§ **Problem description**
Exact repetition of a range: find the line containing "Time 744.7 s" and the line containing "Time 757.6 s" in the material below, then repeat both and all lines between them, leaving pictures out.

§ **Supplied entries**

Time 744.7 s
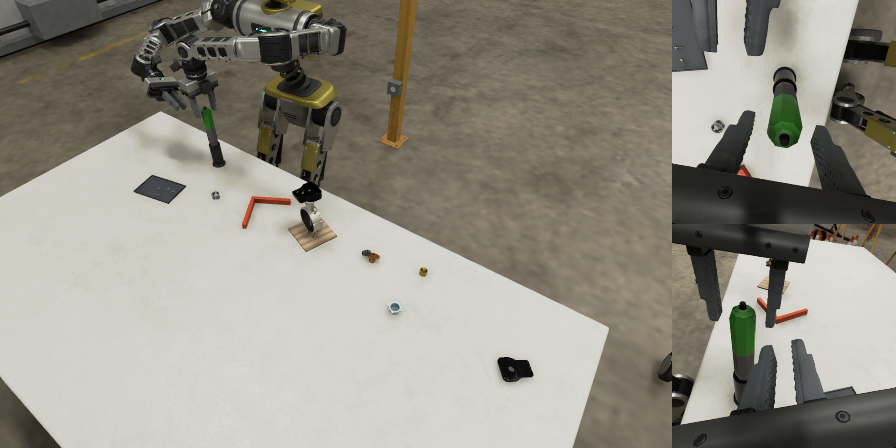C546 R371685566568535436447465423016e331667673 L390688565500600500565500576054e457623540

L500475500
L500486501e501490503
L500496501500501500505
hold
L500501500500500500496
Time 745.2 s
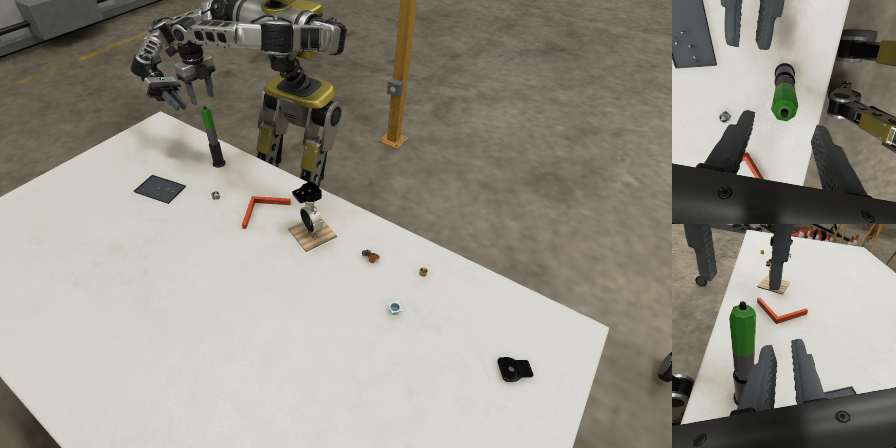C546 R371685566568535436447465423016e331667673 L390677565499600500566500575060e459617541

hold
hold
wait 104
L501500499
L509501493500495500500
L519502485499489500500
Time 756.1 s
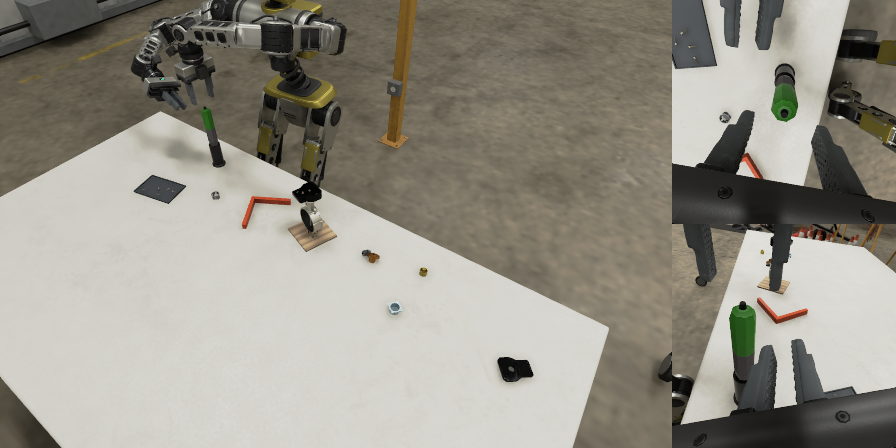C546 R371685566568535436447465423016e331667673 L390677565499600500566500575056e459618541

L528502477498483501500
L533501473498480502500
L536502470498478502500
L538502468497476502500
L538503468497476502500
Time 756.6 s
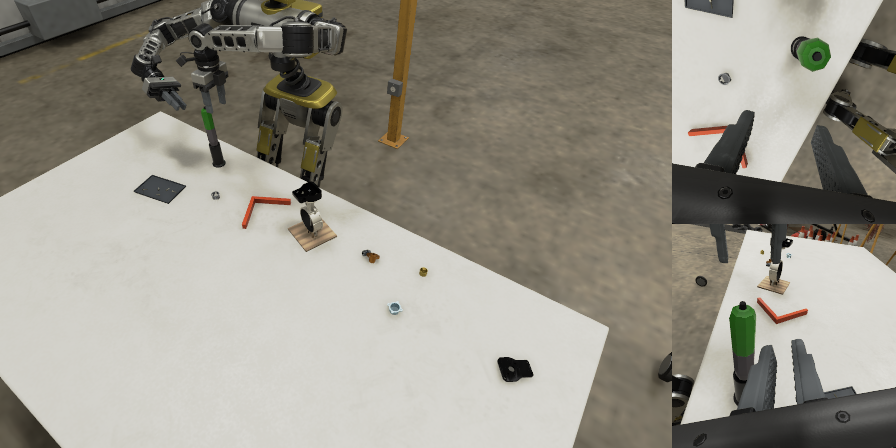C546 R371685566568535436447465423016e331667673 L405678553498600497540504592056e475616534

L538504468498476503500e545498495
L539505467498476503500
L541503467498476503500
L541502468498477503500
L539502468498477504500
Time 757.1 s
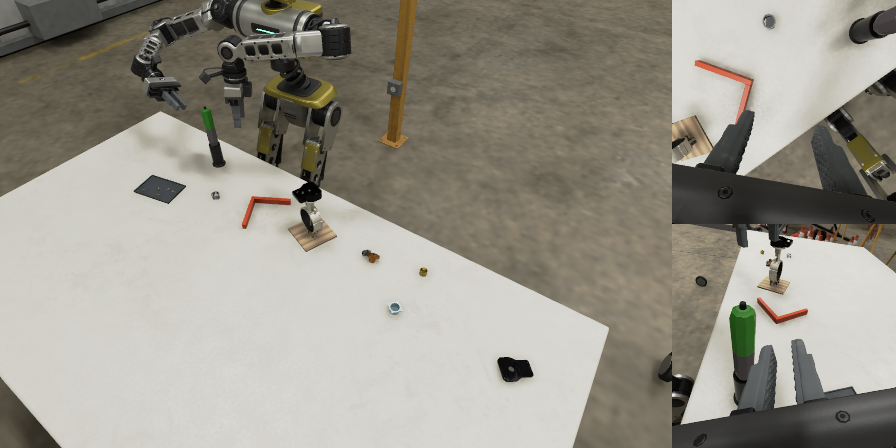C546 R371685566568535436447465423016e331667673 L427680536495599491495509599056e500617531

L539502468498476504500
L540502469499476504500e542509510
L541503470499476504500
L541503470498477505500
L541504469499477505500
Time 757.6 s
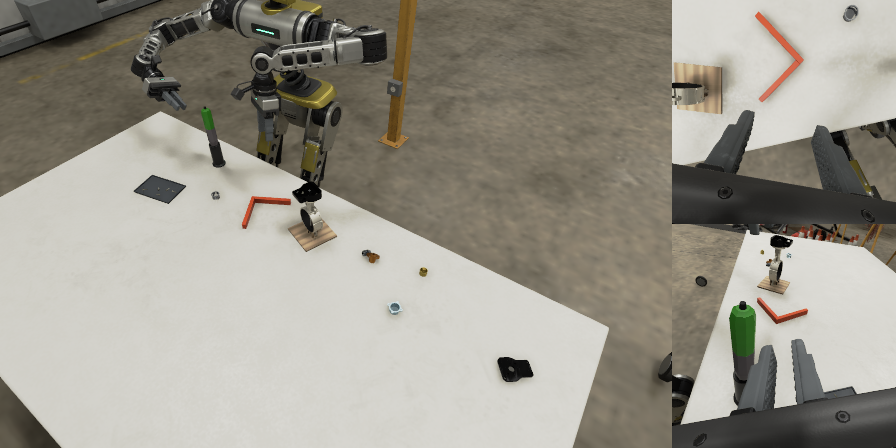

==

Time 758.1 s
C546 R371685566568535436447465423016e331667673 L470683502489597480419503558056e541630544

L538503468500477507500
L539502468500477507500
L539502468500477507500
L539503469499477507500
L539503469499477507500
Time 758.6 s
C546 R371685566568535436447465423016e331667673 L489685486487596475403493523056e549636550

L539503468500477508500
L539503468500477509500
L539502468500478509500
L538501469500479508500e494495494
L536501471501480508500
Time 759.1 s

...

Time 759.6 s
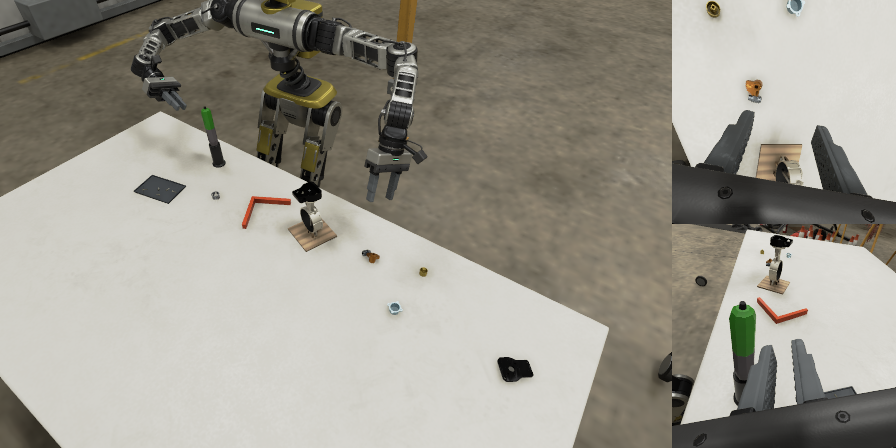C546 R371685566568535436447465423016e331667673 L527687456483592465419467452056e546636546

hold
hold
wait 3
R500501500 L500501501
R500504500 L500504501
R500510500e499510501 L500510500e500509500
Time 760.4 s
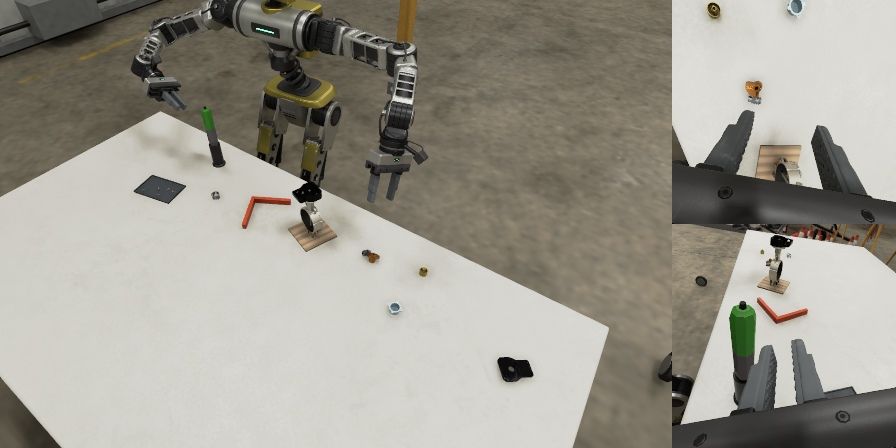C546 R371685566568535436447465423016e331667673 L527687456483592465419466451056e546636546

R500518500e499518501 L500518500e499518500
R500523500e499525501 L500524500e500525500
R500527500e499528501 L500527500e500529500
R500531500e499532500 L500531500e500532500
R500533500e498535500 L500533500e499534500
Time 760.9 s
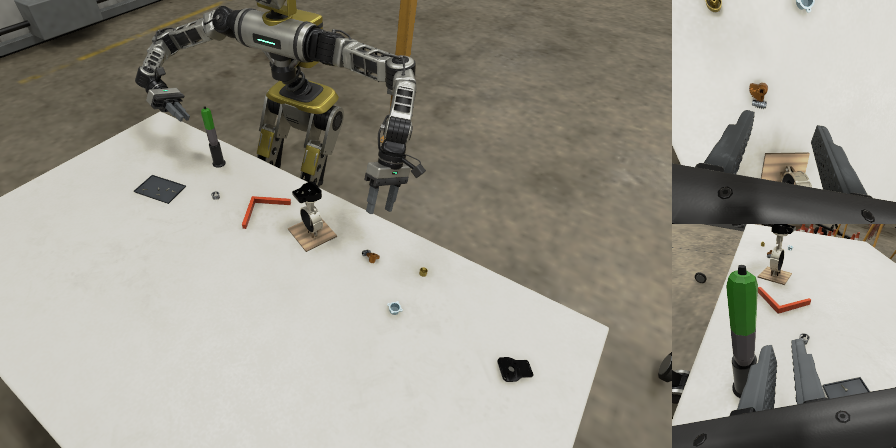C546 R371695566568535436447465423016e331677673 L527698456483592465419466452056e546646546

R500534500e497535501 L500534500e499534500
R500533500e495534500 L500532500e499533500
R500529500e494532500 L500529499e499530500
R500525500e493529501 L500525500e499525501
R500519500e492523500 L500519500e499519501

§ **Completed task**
Time 744.7 s
C546 R371685566568535436447465423016e331667673 L390688565500600500565500576054e457623540

L500475500
L500486501e501490503
L500496501500501500505
hold
L500501500500500500496
Time 745.2 s
C546 R371685566568535436447465423016e331667673 L390677565499600500566500575060e459617541

hold
hold
wait 104
L501500499
L509501493500495500500
L519502485499489500500
Time 756.1 s
C546 R371685566568535436447465423016e331667673 L390677565499600500566500575056e459618541

L528502477498483501500
L533501473498480502500
L536502470498478502500
L538502468497476502500
L538503468497476502500
Time 756.6 s
C546 R371685566568535436447465423016e331667673 L405678553498600497540504592056e475616534

L538504468498476503500e545498495
L539505467498476503500
L541503467498476503500
L541502468498477503500
L539502468498477504500
Time 757.1 s
C546 R371685566568535436447465423016e331667673 L427680536495599491495509599056e500617531

L539502468498476504500
L540502469499476504500e542509510
L541503470499476504500
L541503470498477505500
L541504469499477505500
Time 757.6 s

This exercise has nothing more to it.